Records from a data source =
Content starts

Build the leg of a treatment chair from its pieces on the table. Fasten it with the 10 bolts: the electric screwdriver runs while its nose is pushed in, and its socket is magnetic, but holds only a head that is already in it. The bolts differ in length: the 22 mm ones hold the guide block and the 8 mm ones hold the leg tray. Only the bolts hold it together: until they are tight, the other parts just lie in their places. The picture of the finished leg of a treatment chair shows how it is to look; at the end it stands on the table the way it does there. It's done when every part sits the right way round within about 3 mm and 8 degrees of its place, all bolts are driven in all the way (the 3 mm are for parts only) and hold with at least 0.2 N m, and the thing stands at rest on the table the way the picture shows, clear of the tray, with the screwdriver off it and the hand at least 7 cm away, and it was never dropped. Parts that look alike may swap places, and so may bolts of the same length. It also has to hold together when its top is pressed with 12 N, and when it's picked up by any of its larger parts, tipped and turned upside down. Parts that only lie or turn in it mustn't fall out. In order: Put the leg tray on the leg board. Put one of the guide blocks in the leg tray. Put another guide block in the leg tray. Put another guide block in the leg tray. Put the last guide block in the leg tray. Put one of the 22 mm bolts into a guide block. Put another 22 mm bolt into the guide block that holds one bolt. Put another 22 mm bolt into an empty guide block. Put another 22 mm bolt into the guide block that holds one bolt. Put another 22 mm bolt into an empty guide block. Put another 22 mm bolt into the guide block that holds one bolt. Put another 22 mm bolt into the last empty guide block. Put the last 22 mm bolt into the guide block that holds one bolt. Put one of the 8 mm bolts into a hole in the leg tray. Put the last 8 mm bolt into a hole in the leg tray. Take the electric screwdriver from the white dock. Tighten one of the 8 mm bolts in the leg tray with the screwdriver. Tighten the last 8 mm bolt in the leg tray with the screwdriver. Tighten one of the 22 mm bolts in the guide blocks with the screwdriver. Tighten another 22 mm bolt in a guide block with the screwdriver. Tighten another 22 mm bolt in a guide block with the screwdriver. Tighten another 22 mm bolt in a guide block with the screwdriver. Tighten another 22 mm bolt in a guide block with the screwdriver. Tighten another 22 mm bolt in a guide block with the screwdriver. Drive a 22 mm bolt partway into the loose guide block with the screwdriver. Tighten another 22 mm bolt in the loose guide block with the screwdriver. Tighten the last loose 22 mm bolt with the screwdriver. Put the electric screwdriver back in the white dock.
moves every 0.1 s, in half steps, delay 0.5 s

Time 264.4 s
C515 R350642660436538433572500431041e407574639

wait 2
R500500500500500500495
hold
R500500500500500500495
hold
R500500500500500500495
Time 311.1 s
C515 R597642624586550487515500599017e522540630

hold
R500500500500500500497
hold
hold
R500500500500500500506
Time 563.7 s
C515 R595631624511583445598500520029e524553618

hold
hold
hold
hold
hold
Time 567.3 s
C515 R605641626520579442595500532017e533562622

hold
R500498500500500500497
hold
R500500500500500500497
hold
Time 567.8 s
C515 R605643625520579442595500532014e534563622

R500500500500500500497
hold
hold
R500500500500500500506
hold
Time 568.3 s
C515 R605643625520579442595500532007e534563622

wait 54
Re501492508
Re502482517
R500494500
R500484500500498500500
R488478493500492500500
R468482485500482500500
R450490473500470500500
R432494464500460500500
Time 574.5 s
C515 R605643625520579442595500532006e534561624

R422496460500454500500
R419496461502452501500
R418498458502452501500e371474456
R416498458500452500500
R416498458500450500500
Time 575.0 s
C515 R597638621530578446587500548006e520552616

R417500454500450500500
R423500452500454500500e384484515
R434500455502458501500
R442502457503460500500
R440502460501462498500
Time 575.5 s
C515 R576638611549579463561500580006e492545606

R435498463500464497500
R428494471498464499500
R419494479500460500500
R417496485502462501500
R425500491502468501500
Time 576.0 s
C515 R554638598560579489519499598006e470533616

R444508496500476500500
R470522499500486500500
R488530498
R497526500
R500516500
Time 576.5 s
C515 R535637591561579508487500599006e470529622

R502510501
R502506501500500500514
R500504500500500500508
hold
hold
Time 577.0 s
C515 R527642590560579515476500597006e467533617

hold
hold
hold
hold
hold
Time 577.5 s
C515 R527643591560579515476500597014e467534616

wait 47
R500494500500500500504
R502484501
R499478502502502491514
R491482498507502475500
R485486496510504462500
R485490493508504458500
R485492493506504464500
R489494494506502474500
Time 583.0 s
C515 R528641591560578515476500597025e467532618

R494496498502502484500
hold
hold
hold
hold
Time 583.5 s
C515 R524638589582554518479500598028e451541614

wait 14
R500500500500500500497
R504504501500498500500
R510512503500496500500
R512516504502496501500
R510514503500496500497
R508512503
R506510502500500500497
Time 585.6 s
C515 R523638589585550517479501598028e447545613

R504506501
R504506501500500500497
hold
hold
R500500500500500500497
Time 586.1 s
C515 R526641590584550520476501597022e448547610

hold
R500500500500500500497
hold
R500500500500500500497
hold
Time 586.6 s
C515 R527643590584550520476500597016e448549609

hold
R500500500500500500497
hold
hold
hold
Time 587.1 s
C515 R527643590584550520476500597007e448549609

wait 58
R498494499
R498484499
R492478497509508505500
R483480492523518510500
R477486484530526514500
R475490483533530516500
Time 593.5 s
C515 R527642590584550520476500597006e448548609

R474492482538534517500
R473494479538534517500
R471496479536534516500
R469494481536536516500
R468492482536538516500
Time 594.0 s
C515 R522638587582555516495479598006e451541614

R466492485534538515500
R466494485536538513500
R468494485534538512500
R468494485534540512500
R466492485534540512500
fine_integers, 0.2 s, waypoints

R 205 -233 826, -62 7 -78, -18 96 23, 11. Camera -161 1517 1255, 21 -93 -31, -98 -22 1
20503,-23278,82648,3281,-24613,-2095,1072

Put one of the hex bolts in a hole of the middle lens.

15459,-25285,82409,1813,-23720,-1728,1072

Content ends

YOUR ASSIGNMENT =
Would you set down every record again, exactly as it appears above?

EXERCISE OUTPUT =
Build the leg of a treatment chair from its pieces on the table. Fasten it with the 10 bolts: the electric screwdriver runs while its nose is pushed in, and its socket is magnetic, but holds only a head that is already in it. The bolts differ in length: the 22 mm ones hold the guide block and the 8 mm ones hold the leg tray. Only the bolts hold it together: until they are tight, the other parts just lie in their places. The picture of the finished leg of a treatment chair shows how it is to look; at the end it stands on the table the way it does there. It's done when every part sits the right way round within about 3 mm and 8 degrees of its place, all bolts are driven in all the way (the 3 mm are for parts only) and hold with at least 0.2 N m, and the thing stands at rest on the table the way the picture shows, clear of the tray, with the screwdriver off it and the hand at least 7 cm away, and it was never dropped. Parts that look alike may swap places, and so may bolts of the same length. It also has to hold together when its top is pressed with 12 N, and when it's picked up by any of its larger parts, tipped and turned upside down. Parts that only lie or turn in it mustn't fall out. In order: Put the leg tray on the leg board. Put one of the guide blocks in the leg tray. Put another guide block in the leg tray. Put another guide block in the leg tray. Put the last guide block in the leg tray. Put one of the 22 mm bolts into a guide block. Put another 22 mm bolt into the guide block that holds one bolt. Put another 22 mm bolt into an empty guide block. Put another 22 mm bolt into the guide block that holds one bolt. Put another 22 mm bolt into an empty guide block. Put another 22 mm bolt into the guide block that holds one bolt. Put another 22 mm bolt into the last empty guide block. Put the last 22 mm bolt into the guide block that holds one bolt. Put one of the 8 mm bolts into a hole in the leg tray. Put the last 8 mm bolt into a hole in the leg tray. Take the electric screwdriver from the white dock. Tighten one of the 8 mm bolts in the leg tray with the screwdriver. Tighten the last 8 mm bolt in the leg tray with the screwdriver. Tighten one of the 22 mm bolts in the guide blocks with the screwdriver. Tighten another 22 mm bolt in a guide block with the screwdriver. Tighten another 22 mm bolt in a guide block with the screwdriver. Tighten another 22 mm bolt in a guide block with the screwdriver. Tighten another 22 mm bolt in a guide block with the screwdriver. Tighten another 22 mm bolt in a guide block with the screwdriver. Drive a 22 mm bolt partway into the loose guide block with the screwdriver. Tighten another 22 mm bolt in the loose guide block with the screwdriver. Tighten the last loose 22 mm bolt with the screwdriver. Put the electric screwdriver back in the white dock.
moves every 0.1 s, in half steps, delay 0.5 s

Time 264.4 s
C515 R350642660436538433572500431041e407574639

wait 2
R500500500500500500495
hold
R500500500500500500495
hold
R500500500500500500495
Time 311.1 s
C515 R597642624586550487515500599017e522540630

hold
R500500500500500500497
hold
hold
R500500500500500500506
Time 563.7 s
C515 R595631624511583445598500520029e524553618

hold
hold
hold
hold
hold
Time 567.3 s
C515 R605641626520579442595500532017e533562622

hold
R500498500500500500497
hold
R500500500500500500497
hold
Time 567.8 s
C515 R605643625520579442595500532014e534563622

R500500500500500500497
hold
hold
R500500500500500500506
hold
Time 568.3 s
C515 R605643625520579442595500532007e534563622

wait 54
Re501492508
Re502482517
R500494500
R500484500500498500500
R488478493500492500500
R468482485500482500500
R450490473500470500500
R432494464500460500500
Time 574.5 s
C515 R605643625520579442595500532006e534561624

R422496460500454500500
R419496461502452501500
R418498458502452501500e371474456
R416498458500452500500
R416498458500450500500
Time 575.0 s
C515 R597638621530578446587500548006e520552616

R417500454500450500500
R423500452500454500500e384484515
R434500455502458501500
R442502457503460500500
R440502460501462498500
Time 575.5 s
C515 R576638611549579463561500580006e492545606

R435498463500464497500
R428494471498464499500
R419494479500460500500
R417496485502462501500
R425500491502468501500
Time 576.0 s
C515 R554638598560579489519499598006e470533616

R444508496500476500500
R470522499500486500500
R488530498
R497526500
R500516500
Time 576.5 s
C515 R535637591561579508487500599006e470529622

R502510501
R502506501500500500514
R500504500500500500508
hold
hold
Time 577.0 s
C515 R527642590560579515476500597006e467533617

hold
hold
hold
hold
hold
Time 577.5 s
C515 R527643591560579515476500597014e467534616

wait 47
R500494500500500500504
R502484501
R499478502502502491514
R491482498507502475500
R485486496510504462500
R485490493508504458500
R485492493506504464500
R489494494506502474500
Time 583.0 s
C515 R528641591560578515476500597025e467532618

R494496498502502484500
hold
hold
hold
hold
Time 583.5 s
C515 R524638589582554518479500598028e451541614

wait 14
R500500500500500500497
R504504501500498500500
R510512503500496500500
R512516504502496501500
R510514503500496500497
R508512503
R506510502500500500497
Time 585.6 s
C515 R523638589585550517479501598028e447545613

R504506501
R504506501500500500497
hold
hold
R500500500500500500497
Time 586.1 s
C515 R526641590584550520476501597022e448547610

hold
R500500500500500500497
hold
R500500500500500500497
hold
Time 586.6 s
C515 R527643590584550520476500597016e448549609

hold
R500500500500500500497
hold
hold
hold
Time 587.1 s
C515 R527643590584550520476500597007e448549609

wait 58
R498494499
R498484499
R492478497509508505500
R483480492523518510500
R477486484530526514500
R475490483533530516500
Time 593.5 s
C515 R527642590584550520476500597006e448548609

R474492482538534517500
R473494479538534517500
R471496479536534516500
R469494481536536516500
R468492482536538516500
Time 594.0 s
C515 R522638587582555516495479598006e451541614

R466492485534538515500
R466494485536538513500
R468494485534538512500
R468494485534540512500
R466492485534540512500
fine_integers, 0.2 s, waypoints

R 205 -233 826, -62 7 -78, -18 96 23, 11. Camera -161 1517 1255, 21 -93 -31, -98 -22 1
20503,-23278,82648,3281,-24613,-2095,1072

Put one of the hex bolts in a hole of the middle lens.

15459,-25285,82409,1813,-23720,-1728,1072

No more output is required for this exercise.